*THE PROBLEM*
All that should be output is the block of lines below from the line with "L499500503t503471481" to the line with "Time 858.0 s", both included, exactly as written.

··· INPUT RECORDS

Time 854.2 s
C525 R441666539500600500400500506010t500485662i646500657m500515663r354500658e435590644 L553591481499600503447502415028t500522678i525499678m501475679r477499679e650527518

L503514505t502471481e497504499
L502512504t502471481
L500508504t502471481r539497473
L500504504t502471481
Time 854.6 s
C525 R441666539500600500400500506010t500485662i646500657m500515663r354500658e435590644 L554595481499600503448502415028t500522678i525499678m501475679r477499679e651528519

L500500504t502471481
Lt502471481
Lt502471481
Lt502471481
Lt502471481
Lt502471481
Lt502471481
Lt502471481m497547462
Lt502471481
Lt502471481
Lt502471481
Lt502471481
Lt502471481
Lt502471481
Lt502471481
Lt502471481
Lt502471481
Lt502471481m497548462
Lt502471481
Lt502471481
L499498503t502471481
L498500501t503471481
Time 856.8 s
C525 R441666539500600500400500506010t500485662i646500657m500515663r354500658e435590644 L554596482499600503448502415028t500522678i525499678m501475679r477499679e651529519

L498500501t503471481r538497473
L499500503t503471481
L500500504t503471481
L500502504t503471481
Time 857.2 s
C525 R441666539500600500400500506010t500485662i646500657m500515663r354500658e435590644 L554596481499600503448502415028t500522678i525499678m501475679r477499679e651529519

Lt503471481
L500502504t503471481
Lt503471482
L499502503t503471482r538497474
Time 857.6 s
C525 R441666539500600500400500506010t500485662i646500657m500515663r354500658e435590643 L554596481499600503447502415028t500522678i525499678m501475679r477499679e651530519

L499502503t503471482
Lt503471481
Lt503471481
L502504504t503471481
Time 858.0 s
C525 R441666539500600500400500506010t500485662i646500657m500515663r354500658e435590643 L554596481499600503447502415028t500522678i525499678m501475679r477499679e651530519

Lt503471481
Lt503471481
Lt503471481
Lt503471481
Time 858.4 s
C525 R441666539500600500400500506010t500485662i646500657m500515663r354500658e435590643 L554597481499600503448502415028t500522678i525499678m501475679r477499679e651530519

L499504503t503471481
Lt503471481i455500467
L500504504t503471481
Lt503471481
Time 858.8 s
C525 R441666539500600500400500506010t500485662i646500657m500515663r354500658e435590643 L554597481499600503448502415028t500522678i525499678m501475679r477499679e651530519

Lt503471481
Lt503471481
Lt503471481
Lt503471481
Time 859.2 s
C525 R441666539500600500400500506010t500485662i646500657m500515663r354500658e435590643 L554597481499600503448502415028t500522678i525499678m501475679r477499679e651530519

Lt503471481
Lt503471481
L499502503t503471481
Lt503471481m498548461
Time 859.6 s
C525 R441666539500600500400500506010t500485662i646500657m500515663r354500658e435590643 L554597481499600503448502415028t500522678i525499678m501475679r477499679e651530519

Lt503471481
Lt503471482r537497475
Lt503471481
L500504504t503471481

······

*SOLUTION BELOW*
L499500503t503471481
L500500504t503471481
L500502504t503471481
Time 857.2 s
C525 R441666539500600500400500506010t500485662i646500657m500515663r354500658e435590644 L554596481499600503448502415028t500522678i525499678m501475679r477499679e651529519

Lt503471481
L500502504t503471481
Lt503471482
L499502503t503471482r538497474
Time 857.6 s
C525 R441666539500600500400500506010t500485662i646500657m500515663r354500658e435590643 L554596481499600503447502415028t500522678i525499678m501475679r477499679e651530519

L499502503t503471482
Lt503471481
Lt503471481
L502504504t503471481
Time 858.0 s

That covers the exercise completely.